A political map can be made of any area from the local county, municipal levels all the way up
to the world level. In general, most maps are political with far fewer being produced as physical
maps.
Shaded relief maps show topographic features by using shading to simulate the appearance of
sunlight and shadows. Steep mountains will have dark shadows, while flat lands will have no
shadows.
Raised-relief maps are three-dimensional plastic or vinyl maps portraying the physical features
of a region. Raised relief maps can have as much as 2-3 inches of vertical relief, while this type
of map is neat to look at they are all but impossible to ship so we cannot offer them on this site.

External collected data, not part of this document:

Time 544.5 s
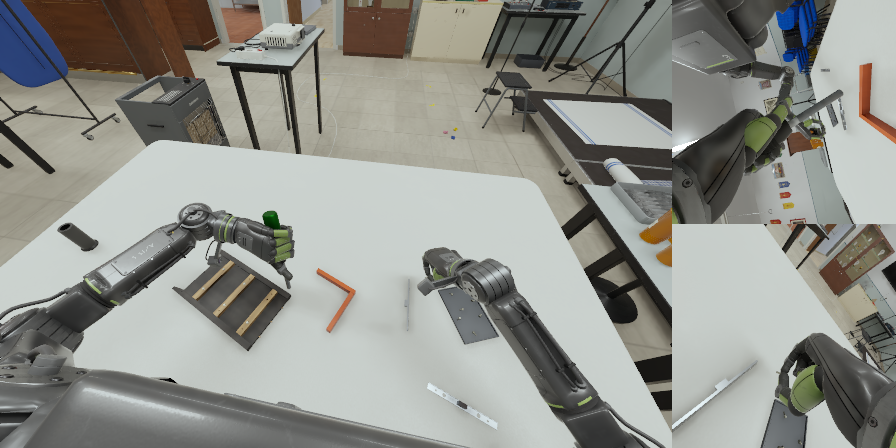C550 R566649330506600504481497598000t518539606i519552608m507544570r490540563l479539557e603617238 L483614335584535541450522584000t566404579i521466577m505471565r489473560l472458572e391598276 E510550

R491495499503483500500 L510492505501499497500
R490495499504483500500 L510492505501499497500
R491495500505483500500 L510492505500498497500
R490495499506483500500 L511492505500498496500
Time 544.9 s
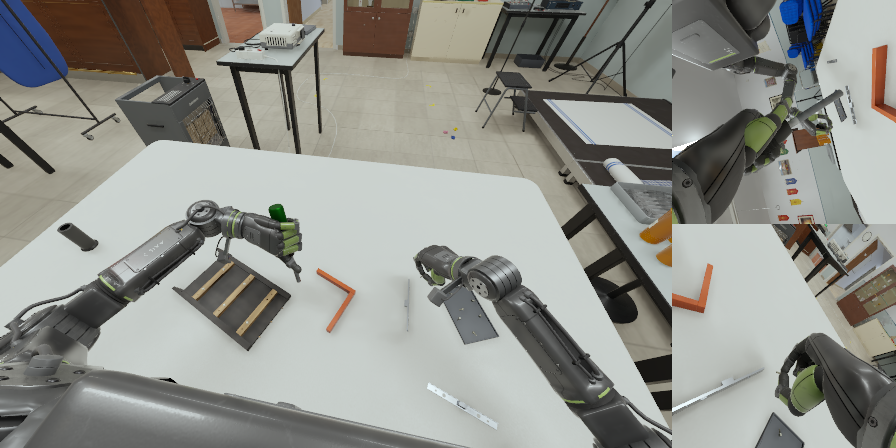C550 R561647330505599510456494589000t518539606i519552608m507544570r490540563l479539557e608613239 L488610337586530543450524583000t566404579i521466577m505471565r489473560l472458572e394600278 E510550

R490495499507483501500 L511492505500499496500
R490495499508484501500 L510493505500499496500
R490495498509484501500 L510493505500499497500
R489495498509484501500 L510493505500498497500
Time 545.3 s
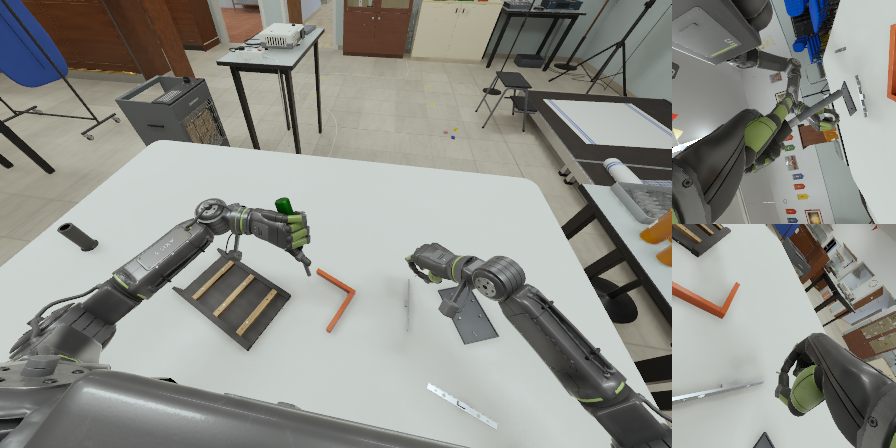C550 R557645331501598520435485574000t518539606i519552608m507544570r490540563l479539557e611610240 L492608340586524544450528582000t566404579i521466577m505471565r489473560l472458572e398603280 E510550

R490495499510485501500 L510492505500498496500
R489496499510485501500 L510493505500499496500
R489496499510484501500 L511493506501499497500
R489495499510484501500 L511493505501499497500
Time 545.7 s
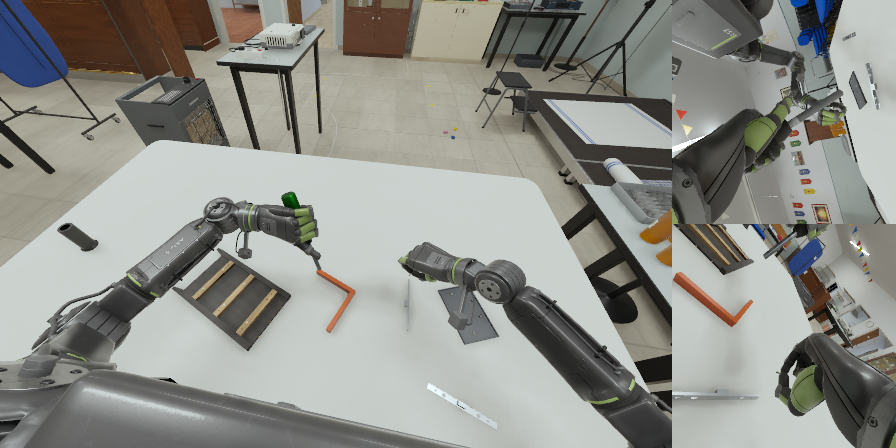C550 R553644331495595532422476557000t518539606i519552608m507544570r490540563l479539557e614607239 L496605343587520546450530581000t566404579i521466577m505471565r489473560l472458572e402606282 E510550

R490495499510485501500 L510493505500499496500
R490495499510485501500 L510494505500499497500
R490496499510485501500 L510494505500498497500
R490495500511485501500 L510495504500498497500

In fact we rarely carry them in our store as we had upwards of 50% of them arrive in the
"flattened relief" condition.
A road map is published primarily to assist travelers in moving from one place to another. Some
road maps show only interstate highways, while others show a detailed network of roads,
including the back roads. Generally, only large-scale maps - such as a topographic map, a Gem
Trek map, Trails Illustrated map, or a DeLorme Atlas and Gazetteer - will show unimproved
roads.
Some road maps specify distances between various points on the map. Others show various
cultural geography features such as colleges and universities, airports, museums, historical
sights, and information to make a journey more interesting.
You will discover several publishers that have produced entire series of road maps for given
regions. Examples include the Michelin series for France or the Mairs series for Germany.
Road atlases are frequently a good choice for a traveler who is going to be covering a large
region. There are two main types of road atlases: state or national atlases, and city street atlases.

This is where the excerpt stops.